I have thus plainly stated my views as to the extent of the admiralty jurisdiction of this court, that, from the decision necessarily made in the present suit, no misapprehension should exist of the purpose of the court to exercise that jurisdiction in all cases of maritime contracts, when they properly arise. The obstacle in the way here is not necessarily in the character of the contract, but in the mode of procedure claimed by counsel. The twenty-second rule in admiralty prescribed by the supreme court of the United States, directs the mode of procedure in all petitory or possessory suits between part owners or adverse proprietors of a ship.
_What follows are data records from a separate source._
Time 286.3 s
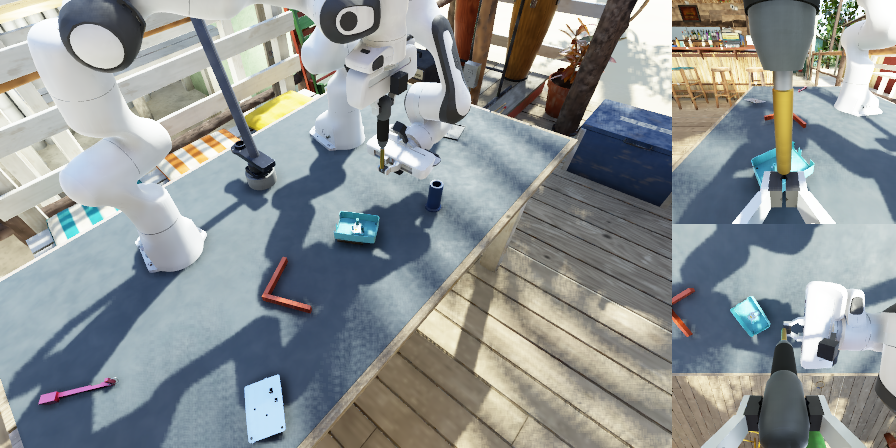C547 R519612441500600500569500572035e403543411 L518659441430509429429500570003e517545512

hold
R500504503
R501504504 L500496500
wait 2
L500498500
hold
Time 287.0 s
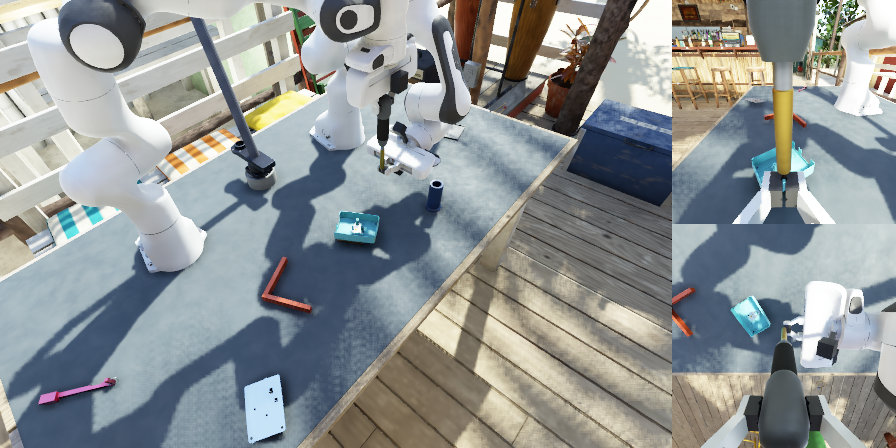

It declares the process shall be an arrest of the vessel and by a monition to the adverse party to appear and make answer to the suit. The rule requires a joint proceeding in rem and in personam. The libel is the foundation for the action of the court, and it determines the character of the decree. It cannot be amended to change the form of the action any more than a proceeding in the common law action of ejectment could be changed into an action of trespass. Such, however, would be the case if the suit should now be allowed to proceed in personam. An amended libel seeking damages for a breach of the contract would be the virtual institution of a new suit, and a novelty in admiralty practice.
The exceptions to the jurisdiction of the court are sustained, and the libel dismissed without prejudice.